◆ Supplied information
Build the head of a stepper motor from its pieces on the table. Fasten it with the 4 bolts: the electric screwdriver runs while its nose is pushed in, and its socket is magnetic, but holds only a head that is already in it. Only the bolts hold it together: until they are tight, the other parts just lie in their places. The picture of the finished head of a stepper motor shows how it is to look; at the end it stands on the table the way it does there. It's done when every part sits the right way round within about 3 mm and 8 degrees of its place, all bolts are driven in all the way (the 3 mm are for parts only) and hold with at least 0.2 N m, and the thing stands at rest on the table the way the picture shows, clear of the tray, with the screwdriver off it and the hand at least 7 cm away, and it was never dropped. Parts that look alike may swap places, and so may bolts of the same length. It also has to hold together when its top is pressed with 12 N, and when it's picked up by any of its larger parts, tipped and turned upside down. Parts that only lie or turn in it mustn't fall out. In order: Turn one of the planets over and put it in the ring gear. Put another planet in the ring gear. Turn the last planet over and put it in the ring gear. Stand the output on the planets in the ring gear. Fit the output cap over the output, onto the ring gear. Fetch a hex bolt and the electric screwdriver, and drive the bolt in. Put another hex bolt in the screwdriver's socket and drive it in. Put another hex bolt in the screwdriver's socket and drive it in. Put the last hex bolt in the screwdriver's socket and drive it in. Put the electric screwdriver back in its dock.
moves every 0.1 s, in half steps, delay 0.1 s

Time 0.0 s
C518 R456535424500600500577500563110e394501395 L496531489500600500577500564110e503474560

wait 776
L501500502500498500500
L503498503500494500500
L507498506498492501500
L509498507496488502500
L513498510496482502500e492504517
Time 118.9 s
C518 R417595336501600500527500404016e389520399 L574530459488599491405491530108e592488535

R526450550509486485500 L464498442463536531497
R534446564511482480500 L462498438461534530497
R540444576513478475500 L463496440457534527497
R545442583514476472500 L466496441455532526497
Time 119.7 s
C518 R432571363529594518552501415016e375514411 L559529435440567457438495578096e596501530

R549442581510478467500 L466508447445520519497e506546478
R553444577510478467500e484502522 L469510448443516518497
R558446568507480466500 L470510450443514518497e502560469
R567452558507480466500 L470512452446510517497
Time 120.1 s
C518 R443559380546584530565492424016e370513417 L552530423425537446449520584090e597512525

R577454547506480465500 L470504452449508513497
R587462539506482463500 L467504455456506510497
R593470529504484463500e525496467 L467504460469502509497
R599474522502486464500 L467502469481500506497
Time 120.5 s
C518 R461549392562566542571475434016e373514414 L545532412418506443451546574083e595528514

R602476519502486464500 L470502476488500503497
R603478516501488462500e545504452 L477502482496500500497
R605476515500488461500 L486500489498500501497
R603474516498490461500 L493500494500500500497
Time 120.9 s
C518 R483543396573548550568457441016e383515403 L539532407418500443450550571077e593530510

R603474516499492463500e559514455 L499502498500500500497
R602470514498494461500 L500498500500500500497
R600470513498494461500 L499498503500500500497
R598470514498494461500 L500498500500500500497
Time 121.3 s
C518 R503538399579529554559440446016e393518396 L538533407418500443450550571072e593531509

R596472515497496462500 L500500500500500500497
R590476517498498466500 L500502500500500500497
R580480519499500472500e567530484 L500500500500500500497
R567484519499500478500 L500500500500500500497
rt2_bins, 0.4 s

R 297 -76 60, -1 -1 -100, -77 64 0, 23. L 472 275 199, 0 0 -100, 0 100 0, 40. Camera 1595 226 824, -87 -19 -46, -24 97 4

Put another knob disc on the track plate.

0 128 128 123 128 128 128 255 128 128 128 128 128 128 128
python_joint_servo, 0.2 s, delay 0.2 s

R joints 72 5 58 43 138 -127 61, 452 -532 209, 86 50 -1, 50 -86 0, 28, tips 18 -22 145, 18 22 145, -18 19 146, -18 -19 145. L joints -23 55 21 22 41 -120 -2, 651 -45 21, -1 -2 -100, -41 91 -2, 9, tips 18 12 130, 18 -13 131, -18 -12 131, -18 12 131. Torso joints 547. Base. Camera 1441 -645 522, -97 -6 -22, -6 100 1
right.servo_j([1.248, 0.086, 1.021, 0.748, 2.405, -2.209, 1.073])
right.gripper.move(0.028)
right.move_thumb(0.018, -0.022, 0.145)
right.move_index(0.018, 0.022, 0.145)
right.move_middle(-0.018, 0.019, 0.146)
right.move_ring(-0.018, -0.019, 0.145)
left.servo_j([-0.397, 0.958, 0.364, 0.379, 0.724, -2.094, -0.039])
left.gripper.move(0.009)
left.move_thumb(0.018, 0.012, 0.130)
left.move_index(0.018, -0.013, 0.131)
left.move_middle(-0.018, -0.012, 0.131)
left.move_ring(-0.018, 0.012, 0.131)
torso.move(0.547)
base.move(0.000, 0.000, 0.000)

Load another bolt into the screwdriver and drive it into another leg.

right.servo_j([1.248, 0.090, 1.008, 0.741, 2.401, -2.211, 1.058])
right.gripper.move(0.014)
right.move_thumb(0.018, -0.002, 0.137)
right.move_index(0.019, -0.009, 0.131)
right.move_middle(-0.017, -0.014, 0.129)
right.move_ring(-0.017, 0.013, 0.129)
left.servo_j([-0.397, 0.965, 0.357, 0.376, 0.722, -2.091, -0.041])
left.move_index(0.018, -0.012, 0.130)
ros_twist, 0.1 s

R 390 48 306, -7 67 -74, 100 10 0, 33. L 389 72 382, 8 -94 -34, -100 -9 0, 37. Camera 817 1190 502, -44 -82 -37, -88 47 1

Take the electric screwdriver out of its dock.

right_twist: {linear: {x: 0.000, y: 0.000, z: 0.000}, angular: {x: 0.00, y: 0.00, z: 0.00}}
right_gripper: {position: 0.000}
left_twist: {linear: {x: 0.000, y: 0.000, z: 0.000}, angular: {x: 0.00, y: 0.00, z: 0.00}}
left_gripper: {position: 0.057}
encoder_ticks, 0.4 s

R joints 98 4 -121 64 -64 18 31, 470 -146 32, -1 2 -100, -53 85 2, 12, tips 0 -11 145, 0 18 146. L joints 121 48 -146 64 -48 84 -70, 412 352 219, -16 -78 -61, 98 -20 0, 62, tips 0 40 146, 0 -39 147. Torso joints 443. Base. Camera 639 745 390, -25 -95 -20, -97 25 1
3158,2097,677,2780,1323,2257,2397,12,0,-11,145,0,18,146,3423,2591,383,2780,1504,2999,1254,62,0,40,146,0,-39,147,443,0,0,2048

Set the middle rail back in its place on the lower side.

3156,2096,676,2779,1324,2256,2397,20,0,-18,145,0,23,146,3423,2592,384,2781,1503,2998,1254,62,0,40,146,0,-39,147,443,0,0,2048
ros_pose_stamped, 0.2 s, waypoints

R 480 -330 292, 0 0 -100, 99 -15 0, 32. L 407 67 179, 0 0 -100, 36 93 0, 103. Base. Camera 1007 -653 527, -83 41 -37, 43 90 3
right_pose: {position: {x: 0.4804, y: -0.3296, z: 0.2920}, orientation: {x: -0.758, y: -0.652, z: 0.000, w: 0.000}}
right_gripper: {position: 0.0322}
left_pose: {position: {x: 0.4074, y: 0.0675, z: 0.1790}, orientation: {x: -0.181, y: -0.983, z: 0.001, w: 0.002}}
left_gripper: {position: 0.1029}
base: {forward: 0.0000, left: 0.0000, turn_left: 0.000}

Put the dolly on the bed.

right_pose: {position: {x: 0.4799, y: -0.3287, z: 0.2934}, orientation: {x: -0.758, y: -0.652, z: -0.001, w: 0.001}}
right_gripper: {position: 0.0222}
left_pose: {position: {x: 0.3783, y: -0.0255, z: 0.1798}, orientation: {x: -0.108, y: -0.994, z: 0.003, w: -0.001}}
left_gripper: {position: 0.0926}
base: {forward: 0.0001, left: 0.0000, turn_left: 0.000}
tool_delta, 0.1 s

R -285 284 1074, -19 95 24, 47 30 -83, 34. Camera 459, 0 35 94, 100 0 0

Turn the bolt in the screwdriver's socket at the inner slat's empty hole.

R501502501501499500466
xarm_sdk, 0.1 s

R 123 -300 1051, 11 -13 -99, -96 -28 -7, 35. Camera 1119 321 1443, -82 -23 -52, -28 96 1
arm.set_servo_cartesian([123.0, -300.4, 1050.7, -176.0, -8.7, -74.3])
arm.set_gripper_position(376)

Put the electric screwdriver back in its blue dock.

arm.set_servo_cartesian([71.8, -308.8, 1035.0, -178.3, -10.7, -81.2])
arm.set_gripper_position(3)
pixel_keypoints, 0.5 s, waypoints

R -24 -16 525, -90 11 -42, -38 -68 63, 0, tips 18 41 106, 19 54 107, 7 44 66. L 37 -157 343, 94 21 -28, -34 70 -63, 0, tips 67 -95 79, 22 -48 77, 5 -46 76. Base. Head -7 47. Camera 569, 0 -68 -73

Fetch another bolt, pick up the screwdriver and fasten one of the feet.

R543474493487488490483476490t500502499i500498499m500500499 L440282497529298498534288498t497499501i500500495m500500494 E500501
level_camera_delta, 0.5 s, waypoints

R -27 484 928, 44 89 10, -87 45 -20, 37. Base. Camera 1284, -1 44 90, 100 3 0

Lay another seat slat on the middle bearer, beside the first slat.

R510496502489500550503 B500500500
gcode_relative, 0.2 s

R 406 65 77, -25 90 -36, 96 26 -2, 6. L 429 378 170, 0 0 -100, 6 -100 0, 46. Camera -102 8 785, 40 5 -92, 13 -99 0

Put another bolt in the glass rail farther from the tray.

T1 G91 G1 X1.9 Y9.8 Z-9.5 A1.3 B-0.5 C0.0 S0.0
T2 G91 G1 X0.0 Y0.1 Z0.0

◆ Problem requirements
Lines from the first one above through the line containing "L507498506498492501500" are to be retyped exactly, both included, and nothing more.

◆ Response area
Build the head of a stepper motor from its pieces on the table. Fasten it with the 4 bolts: the electric screwdriver runs while its nose is pushed in, and its socket is magnetic, but holds only a head that is already in it. Only the bolts hold it together: until they are tight, the other parts just lie in their places. The picture of the finished head of a stepper motor shows how it is to look; at the end it stands on the table the way it does there. It's done when every part sits the right way round within about 3 mm and 8 degrees of its place, all bolts are driven in all the way (the 3 mm are for parts only) and hold with at least 0.2 N m, and the thing stands at rest on the table the way the picture shows, clear of the tray, with the screwdriver off it and the hand at least 7 cm away, and it was never dropped. Parts that look alike may swap places, and so may bolts of the same length. It also has to hold together when its top is pressed with 12 N, and when it's picked up by any of its larger parts, tipped and turned upside down. Parts that only lie or turn in it mustn't fall out. In order: Turn one of the planets over and put it in the ring gear. Put another planet in the ring gear. Turn the last planet over and put it in the ring gear. Stand the output on the planets in the ring gear. Fit the output cap over the output, onto the ring gear. Fetch a hex bolt and the electric screwdriver, and drive the bolt in. Put another hex bolt in the screwdriver's socket and drive it in. Put another hex bolt in the screwdriver's socket and drive it in. Put the last hex bolt in the screwdriver's socket and drive it in. Put the electric screwdriver back in its dock.
moves every 0.1 s, in half steps, delay 0.1 s

Time 0.0 s
C518 R456535424500600500577500563110e394501395 L496531489500600500577500564110e503474560

wait 776
L501500502500498500500
L503498503500494500500
L507498506498492501500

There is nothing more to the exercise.